Setting a Good Threshold for a Classifier (Dropout as Bayesian Approximation)


I was facing an issue today in my speaker identification pipeline. The pipeline was giving different results when the input data was duplicated many times over, which definately seems strange.

The pipeline identifies the names of speakers in a video given a database of known speaker audio and their names. There are a few preparation steps before the core part of the pipeline. Amazon Transcribe is first applied to the videos to figure out the different unique speaker tracks. Then each speaker track is split into chunks of a few seconds each, and then each chunk is run through a pre-trained neural network model that takes in audio and outputs high-level embeddings in speaker space. The model is trained to plot audio samples from the same speaker close together and audio samples from different speakers further apart. This embedding helps to make the speaker identification so much easier.

The central part of my model is a neural network that is trained to discriminate between embeddings from different speakers. Critically, it has a measure of confidence using dropout as a bayesian approximation. This means that not only do I get the probability that a speaker track is person X but I get a measure of confidence in that prediction. If the confidence is low, then I can say that this speaker track is from an unknown person. Without the measure of confidence, the model would tend to label a speaker track with a known person’s name even it should not. For those in the know, this partly has to do with the softmax function at the end of the neural network where predictions for different classes must sum to 1.

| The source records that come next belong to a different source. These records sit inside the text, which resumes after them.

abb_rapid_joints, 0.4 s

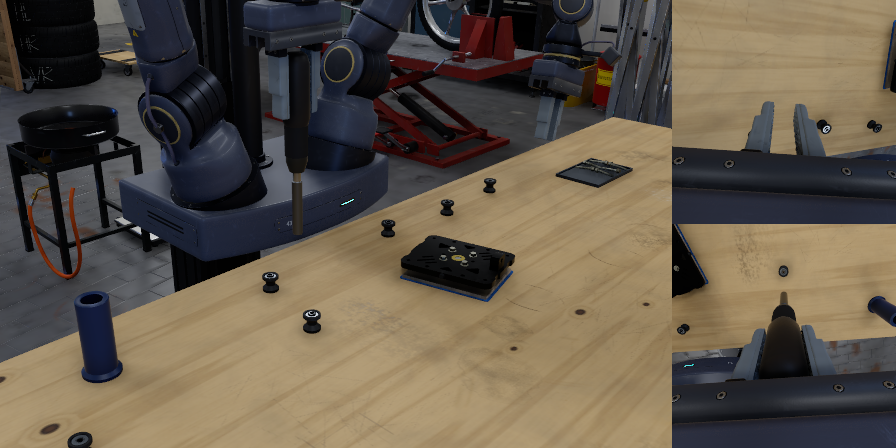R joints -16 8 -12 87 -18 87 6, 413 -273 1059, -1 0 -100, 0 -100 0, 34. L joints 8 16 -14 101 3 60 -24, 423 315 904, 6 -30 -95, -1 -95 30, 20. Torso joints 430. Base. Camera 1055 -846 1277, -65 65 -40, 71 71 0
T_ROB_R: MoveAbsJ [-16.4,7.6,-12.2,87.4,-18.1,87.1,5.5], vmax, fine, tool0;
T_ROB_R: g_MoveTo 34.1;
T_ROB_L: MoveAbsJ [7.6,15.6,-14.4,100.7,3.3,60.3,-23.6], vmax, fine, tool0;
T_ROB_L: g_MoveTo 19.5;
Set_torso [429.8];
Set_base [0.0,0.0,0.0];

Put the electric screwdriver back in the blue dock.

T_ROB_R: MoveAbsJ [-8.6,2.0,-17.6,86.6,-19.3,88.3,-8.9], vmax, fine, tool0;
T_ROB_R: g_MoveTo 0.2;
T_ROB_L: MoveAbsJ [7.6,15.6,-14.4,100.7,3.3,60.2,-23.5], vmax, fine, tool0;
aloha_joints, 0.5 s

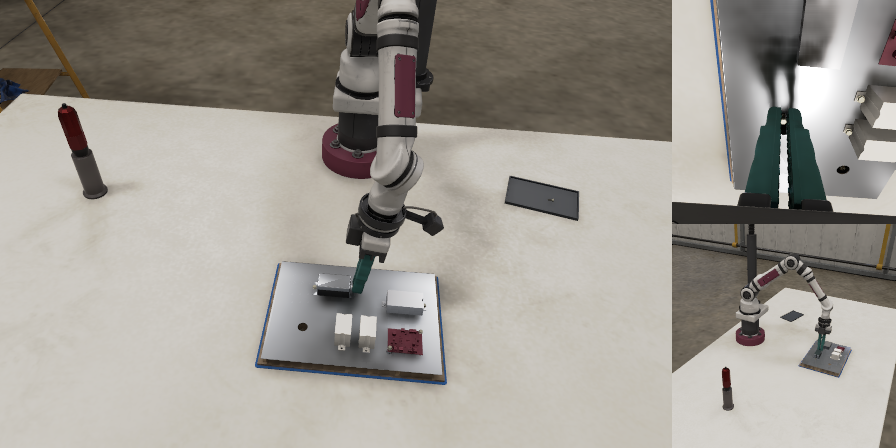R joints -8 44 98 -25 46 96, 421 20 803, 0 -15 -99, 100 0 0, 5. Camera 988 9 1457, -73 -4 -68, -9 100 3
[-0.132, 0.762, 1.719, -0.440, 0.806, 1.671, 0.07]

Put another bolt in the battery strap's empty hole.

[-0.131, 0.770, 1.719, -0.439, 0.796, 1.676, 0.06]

I figure out a good threshold for determining a known versus unknown speaker by taking an independent set of speakers. I can see how likely the model will assign a name to each of these out-of-sample speakers 90-95% of the time. This way I get a probability threshold that ensures the vast majority of the time if a speaker is brand new, it will be labaled as unknown.

The general pipeline is the following:

  • input audio
  • -> extract 3s audio clips for each speaker
  • -> dimensionality reduction (512 dims to X dims, where X usually ends up being around 100s)
  • -> training a model to discrimate between different speaker embeddings
  • -> determining a good threshold for the model
  • -> predicting the speaker identify of new embeddings

Testing It Out

I tried to run my model with 2 training videos (3 speakers) and 1 test video (1 speaker from the training video). The results showed that the probability of correctly identifying the speaker was high (average was almost 1 and 90% of the probabilities were close to 1). However, when considering the confidence estimates for each audio sample, those estimates for the test video were low. Remember that for each speaker, we have many 3s audio samples. For the test speaker, we can make a prediction for each audio sample, and if we do this, we find that around 80% of the samples were labeled as unknown.

This value is especially strange when the test video is actually the same as one of the training videos! And, what’s interesting is if I duplicate the 2 training videos and make it like 10 videos, then way fewer of the test audio samples are labeled as unknown, around 25% now.

Removing the PCA Step

Currently, I apply dimensionality reduction to the embeddings. This is because I noticed that the results of the neural network were very noisy, meaning the output from run to run could vary widely. I think this might be due to runs were we only had 1 or a few videos and hence had way too few observations for the neural network to properly learn. When I applied a PCA and took the top 99% of variance, I found the results from run-to-run were more stable. Most of the time, the PCA took the 512 input dimensions from the embedding space and compressed it to ~100-200 dimensions, which seems quite striking to me.

This PCA is applied to a combination of the training, unknown (that’s the out-of-sample data I have), and test data. Hence, I wondered if by adding duplicate copies of the training data, it might bias the network towards extracting more relevant features present in training, and then eliminated the effect seen above.

Indeed, that is what I found. When I removed the PCA step, then even duplicating the input data did not have an effect on what was known or unknown. This solves one issue but leaves the other problem about why so many of the test audio samples are being identified as unknown.

Why is the threshold so high?

When looking at the thresholds, they are close to ~1 for our target speaker X. That means that a probability value for speaker X in the test set would need to be even higher then the threshold to be correctly classified. Anything below the threshold means that the input sample is unknown.

Changing the PCA

I can have the PCA only be applied to the training data and not also the unknown and test samples. This is proably what it should be.

Interestingly, if I do this then you get better accuracy (less unknowns) but still below an adjusted probability of 0.5 (adjusted means taking the probability and adjusting it by the amount that’s unknown). And, adding more data to the mix improves the prediction.

Oh wait doing this makes the results much more unstable. So it seems by having the combined PCA, it helps to stabilize things.